Arvid Lindblad z kolei awansował do FIA F3 z Włoskiej F4. Podopieczny Red Bulla w mistrzostwach tych zajął 3. miejsce. Przez większość sezonu prowadził w tabeli, lecz totalnie pogubił się pod koniec. Stąd wyprzedził go nie tylko Sztuka, ale i Ugochukwu.
Sprawdzony schemat
Prema jest jednym z tych zespołów, który nie stawia w całości na debiutantów. Rene Rosin chce bowiem, aby przynajmniej jeden z zawodników miał doświadczenie. Nie licząc sezonu 2019, w którym zainaugurowano „nową” F3, to taki schemat był stosowany. W 2020 roku Logan Sargeant miał już roczny staż w FIA F3, a Oscar Piastri i Frederik Vesti debiutowali. Rok później liderem Premy został Dennis Hauger, a obok niego doświadczony już był Ollie Caldwell. Jako nowicjusza wzięto Arthura Leclerca. Monakijczyk pozostał we włoskiej stajni wyścigowej na sezon 2022. Do niego dołączył Jak Crawford oraz debiutant Oliver Bearman. W minionym roku trzon Premy stanowili debiutujący Paul Aron i Dino Beganovic, a także Zak O’Sullivan, który wcześniej startował w Carlinie.

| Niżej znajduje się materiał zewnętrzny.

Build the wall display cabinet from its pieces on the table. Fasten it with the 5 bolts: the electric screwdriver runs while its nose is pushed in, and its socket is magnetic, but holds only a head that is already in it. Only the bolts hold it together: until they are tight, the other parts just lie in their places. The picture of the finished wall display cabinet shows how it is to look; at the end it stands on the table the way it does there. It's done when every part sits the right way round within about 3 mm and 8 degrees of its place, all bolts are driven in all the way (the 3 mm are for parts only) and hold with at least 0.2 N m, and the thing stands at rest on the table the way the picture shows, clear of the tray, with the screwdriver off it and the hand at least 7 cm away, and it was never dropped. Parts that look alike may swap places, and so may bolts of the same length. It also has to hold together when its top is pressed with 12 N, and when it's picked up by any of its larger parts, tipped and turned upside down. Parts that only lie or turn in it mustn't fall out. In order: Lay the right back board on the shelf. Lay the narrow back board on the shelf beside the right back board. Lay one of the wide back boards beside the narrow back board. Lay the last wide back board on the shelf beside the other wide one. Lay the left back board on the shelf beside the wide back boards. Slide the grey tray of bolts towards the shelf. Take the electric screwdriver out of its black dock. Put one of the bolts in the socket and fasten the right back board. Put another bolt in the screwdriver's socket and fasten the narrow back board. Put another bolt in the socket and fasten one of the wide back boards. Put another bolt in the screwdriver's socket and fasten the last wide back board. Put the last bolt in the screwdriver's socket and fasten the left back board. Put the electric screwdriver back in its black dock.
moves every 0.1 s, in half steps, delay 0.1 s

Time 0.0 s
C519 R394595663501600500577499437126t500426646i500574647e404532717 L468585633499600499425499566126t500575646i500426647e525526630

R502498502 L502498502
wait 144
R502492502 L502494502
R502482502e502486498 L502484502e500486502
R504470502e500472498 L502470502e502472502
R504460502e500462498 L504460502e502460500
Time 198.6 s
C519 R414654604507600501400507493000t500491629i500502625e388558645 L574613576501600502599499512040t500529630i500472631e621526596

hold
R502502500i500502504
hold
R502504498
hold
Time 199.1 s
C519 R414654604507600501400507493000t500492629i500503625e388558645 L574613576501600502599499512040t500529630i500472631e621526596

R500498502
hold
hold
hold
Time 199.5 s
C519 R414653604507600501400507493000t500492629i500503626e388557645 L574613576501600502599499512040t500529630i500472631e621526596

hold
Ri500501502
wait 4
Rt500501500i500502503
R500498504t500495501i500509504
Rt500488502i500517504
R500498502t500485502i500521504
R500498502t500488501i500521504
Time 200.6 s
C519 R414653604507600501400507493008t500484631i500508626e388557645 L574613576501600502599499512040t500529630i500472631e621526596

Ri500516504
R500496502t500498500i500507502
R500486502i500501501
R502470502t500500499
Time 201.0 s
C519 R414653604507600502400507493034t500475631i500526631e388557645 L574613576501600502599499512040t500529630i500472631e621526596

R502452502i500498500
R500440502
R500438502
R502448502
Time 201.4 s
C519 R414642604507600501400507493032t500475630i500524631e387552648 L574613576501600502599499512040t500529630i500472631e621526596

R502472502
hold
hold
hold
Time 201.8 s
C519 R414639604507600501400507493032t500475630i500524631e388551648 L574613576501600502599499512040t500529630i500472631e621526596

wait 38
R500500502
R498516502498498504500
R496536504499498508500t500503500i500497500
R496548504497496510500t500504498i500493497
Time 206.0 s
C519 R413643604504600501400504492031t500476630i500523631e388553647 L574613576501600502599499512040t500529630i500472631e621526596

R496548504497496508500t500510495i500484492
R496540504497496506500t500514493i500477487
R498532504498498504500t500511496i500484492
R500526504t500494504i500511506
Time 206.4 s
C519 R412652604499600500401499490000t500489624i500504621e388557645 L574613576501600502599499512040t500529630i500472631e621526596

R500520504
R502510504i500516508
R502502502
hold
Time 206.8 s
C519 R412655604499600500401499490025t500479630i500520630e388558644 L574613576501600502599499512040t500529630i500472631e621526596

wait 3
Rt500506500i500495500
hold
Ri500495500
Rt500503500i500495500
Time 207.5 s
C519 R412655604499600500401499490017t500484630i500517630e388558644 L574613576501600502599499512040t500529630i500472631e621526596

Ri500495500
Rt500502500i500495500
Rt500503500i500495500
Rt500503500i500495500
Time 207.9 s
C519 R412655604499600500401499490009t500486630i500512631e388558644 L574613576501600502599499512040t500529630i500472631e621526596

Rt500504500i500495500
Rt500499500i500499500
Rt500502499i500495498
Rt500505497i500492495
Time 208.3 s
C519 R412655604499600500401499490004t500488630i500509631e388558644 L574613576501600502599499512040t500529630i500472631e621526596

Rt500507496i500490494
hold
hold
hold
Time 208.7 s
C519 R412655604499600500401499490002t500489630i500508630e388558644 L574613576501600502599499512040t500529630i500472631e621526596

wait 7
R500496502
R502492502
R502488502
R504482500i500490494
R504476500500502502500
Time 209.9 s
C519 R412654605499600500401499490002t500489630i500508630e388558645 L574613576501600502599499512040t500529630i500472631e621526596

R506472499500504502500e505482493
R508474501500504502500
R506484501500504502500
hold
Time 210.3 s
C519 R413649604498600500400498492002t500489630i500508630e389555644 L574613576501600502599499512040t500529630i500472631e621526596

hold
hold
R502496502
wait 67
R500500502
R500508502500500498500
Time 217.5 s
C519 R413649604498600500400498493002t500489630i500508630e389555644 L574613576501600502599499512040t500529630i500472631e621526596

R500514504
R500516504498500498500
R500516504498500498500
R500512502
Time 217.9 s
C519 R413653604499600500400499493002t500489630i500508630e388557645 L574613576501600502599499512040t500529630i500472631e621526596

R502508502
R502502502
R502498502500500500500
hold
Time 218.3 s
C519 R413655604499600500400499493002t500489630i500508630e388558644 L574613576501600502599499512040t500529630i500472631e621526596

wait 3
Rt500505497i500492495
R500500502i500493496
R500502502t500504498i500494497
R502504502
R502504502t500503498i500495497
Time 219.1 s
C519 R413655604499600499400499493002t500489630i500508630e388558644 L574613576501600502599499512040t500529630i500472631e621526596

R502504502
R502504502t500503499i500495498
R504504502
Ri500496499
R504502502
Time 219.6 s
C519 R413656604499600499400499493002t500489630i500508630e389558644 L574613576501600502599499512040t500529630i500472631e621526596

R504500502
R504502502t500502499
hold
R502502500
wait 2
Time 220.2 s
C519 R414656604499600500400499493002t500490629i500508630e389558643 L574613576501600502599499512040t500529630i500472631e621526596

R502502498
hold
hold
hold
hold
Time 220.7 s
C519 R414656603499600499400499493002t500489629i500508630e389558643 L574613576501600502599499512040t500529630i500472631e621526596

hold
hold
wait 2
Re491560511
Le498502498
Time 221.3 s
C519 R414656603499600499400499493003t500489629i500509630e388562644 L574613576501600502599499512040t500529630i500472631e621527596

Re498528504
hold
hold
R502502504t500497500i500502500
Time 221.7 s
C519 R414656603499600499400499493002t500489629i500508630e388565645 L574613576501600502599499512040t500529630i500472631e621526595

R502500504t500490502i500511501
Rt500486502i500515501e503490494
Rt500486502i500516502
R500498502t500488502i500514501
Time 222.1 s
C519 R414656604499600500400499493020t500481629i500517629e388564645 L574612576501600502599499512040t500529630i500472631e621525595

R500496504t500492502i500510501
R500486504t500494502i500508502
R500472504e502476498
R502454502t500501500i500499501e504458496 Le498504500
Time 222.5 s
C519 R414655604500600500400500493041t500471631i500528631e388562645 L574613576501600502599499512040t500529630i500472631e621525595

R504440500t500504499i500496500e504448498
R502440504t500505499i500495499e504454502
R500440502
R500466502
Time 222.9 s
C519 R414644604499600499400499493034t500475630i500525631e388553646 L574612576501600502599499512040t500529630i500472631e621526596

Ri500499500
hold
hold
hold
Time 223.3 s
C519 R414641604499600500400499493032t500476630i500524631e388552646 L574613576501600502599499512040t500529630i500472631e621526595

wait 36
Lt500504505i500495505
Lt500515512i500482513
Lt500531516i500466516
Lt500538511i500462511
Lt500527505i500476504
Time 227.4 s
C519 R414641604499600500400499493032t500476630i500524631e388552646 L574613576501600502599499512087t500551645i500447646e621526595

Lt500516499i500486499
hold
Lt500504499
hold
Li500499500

Jeden zespół, trzy akademie
Prema obok Tridentu to najlepszy zespół w F3. Te ekipy często wymieniają się tytułami. We włoskiej stajni wyścigowej można spotkać juniorów różnych ekip F1. Już rok temu był rozstrzał. Ferrari opiekowało się Beganovicem, Mercedes Aronem, a Williams O’Sullivanem. Teraz podobnie 3 zespoły wystawiły swoich juniorów. Szwed pozostał podopiecznym stajni z Maranello. Lindblad od ponad roku wspierany jest przez Red Bulla. Gabriele Mini w tym roku zasilił zaś szeregi akademii Alpine.
Teoretycznie liderami Premy w nadchodzącym zespole powinni być Szwed i Włoch. Lindblad pokazał jednak, że w debiucie potrafi namieszać. Celem ekipy Rene Rosina (z resztą jak co roku) są z pewnością 2 tytuły mistrzowskie.